Hi,
I've came across "unexpected" model behaviour when dealing with late data
and custom timestamp combiners. Let's take a following pipeline as an
example:
final PCollection<String> input = ...;
input.apply(
"GlobalWindows",
Window.<String>into(new GlobalWindows())
.triggering(
AfterWatermark.pastEndOfWindow()
.withEarlyFirings(
AfterProcessingTime.pastFirstElementInPane()
.plusDelayOf(Duration.standardSeconds(10))))
.withTimestampCombiner(TimestampCombiner.LATEST)
.withOnTimeBehavior(Window.OnTimeBehavior.FIRE_IF_NON_EMPTY)
.accumulatingFiredPanes())
.apply("Aggregate", Count.perElement())
The above pipeline emits updates with the latest input timestamp it has
seen so far (from non-late elements). We write the output from this
timestamp to kafka and read it from another pipeline.
Problem comes when we need to handle late elements behind output watermark.
In this case beam can not use combined timestamp and uses EOW timestamp
instead. Unfortunately this results in downstream pipeline progressing it's
input watermark to end of global window.
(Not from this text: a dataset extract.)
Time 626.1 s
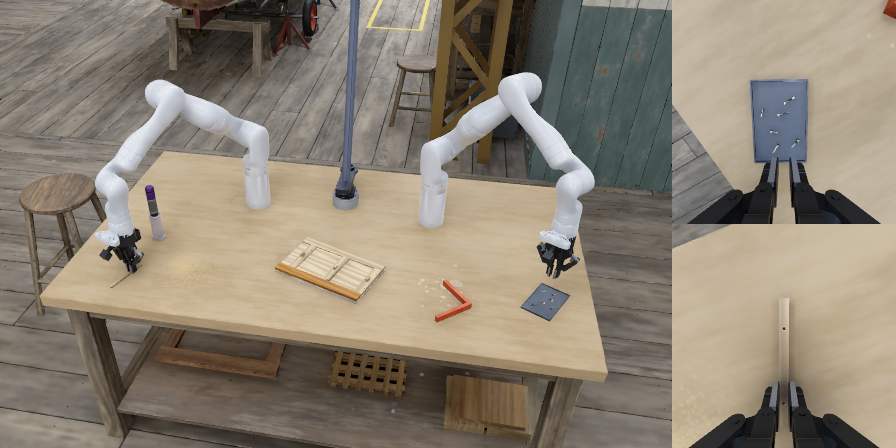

Also if we would use fixed windows
after this aggregation, it would yield unexpected results.
There is no reasoning about this behaviour in the last section of lateness
design doc <https://s.apache.org/beam-lateness> [1], so I'd like to open a
discussion about what the expected result should be.
My personal opinion is, that correct approach would be emitting late
elements with currentOutputWatermark rather than EOW in case of EARLIEST
and LATEST timestamp combiners.
I've prepared a faling test case for ReduceFnRunner
<https://github.com/dmvk/beam/commit/c93cd26681aa6fbc83c15d2a7a8146287f1e850b>,
if anyone wants to play around with the issue.
I also think that BEAM-2262
<https://issues.apache.org/jira/browse/BEAM-2262> [2] may be related to
this discussion.
[1] https://s.apache.org/beam-lateness
[2] https://issues.apache.org/jira/browse/BEAM-2262
[3]
https://github.com/dmvk/beam/commit/c93cd26681aa6fbc83c15d2a7a8146287f1e850b
Looking forward to hearing your thoughts.
Thanks,
D.